We reviewed the MSA for Payactiv and any documents specifically listed under 'Scope of Review'. For purposes of this report, "Customer" means the party contracting with Payactiv and "Vendor" means Payactiv.
References herein to the "Agreement" are to the following documents:
- The Primary Document: Master Services Agreement ("MSA")
- The following Secondary Document(s) expressly incorporated by reference into the Primary Document and reviewed by TermScout as part of this analysis:
TermScout did not review any documents other than those listed above. If other documents form part of this Agreement, the answers provided by TermScout may be incomplete or incorrect. TermScout's accuracy commitments only cover documents specifically identified in this section.
TermScout did not take product-specific terms into account for this review as their applicability will vary.
Frequently Asked Questions
Find quick answers to the most common questions about our platform, process, and agreements.
Compliance and legal teams often escalate agreements when retention obligations for employee information are vague, overly broad, or disconnected from operational necessity. Additional scrutiny is common when vendors reserve indefinite storage rights for analytics, platform optimization, or historical reporting purposes without clear deletion procedures. Enterprise buyers increasingly expect HR technology providers to define retention timelines precisely because workforce data frequently carries heightened regulatory, employment, and reputational sensitivity.
HR platforms often manage information tied directly to employee records, payroll, benefits, performance management, and sensitive personnel workflows. As a result, retention practices can affect compliance obligations long after the operational relationship ends. Procurement and compliance teams therefore evaluate whether the agreement creates manageable governance controls around archival storage, backup environments, and downstream access by subprocessors or affiliates. Ambiguous retention rights frequently create approval friction because the long-term exposure may be difficult to monitor operationally.
Agreements often attract additional scrutiny when vendors rely on broad “business purposes” language to justify extended retention periods or when deletion obligations exclude operationally significant systems and derivative datasets. Buyers also react cautiously to contracts that provide limited transparency around backup destruction timelines or reserve unilateral authority to modify retention practices after onboarding. Enterprise review standards increasingly favor narrowly scoped retention rights tied to defined operational and regulatory needs.

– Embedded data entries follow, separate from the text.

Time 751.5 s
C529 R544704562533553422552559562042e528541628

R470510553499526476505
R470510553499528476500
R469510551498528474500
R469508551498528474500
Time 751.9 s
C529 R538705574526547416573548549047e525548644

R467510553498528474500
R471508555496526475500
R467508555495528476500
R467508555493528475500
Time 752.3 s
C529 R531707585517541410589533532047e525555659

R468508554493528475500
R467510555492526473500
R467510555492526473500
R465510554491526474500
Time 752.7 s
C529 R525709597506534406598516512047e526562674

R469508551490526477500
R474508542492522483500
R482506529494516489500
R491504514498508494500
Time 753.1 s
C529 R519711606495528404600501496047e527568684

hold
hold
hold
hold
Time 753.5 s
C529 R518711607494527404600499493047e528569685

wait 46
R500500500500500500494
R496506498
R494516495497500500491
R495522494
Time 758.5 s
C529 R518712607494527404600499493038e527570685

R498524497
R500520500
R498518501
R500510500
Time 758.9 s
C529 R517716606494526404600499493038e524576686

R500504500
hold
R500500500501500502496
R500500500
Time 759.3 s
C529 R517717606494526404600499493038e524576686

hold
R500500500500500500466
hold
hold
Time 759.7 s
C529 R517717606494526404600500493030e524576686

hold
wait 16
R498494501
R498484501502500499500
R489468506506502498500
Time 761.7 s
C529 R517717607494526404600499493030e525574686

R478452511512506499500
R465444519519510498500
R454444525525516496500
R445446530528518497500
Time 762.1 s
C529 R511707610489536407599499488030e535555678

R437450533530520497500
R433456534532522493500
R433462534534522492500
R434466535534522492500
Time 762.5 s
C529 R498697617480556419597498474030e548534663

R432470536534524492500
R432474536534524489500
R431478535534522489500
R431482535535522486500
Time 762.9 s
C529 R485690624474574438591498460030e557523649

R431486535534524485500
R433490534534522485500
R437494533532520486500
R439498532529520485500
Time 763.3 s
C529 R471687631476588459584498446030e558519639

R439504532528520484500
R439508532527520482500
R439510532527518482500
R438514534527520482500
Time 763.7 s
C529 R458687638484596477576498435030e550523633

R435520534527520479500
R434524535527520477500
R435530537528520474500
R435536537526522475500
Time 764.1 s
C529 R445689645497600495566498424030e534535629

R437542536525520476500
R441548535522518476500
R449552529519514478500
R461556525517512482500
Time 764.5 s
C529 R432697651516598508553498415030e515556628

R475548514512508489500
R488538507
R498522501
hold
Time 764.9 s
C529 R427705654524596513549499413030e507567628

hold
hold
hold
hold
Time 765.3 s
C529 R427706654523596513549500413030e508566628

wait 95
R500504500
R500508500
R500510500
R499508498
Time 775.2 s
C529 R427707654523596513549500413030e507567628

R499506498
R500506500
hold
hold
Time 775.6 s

Compliance teams frequently treat retention provisions as indicators of broader governance maturity and operational discipline. Vendors generally build more confidence when agreements explain how employee data is retained, segregated, deleted, and audited across the service lifecycle. In contrast, inconsistent or heavily discretionary retention frameworks may signal that operational controls are not fully aligned with enterprise workforce governance expectations. These concerns often lead to extended legal review before procurement approval can proceed.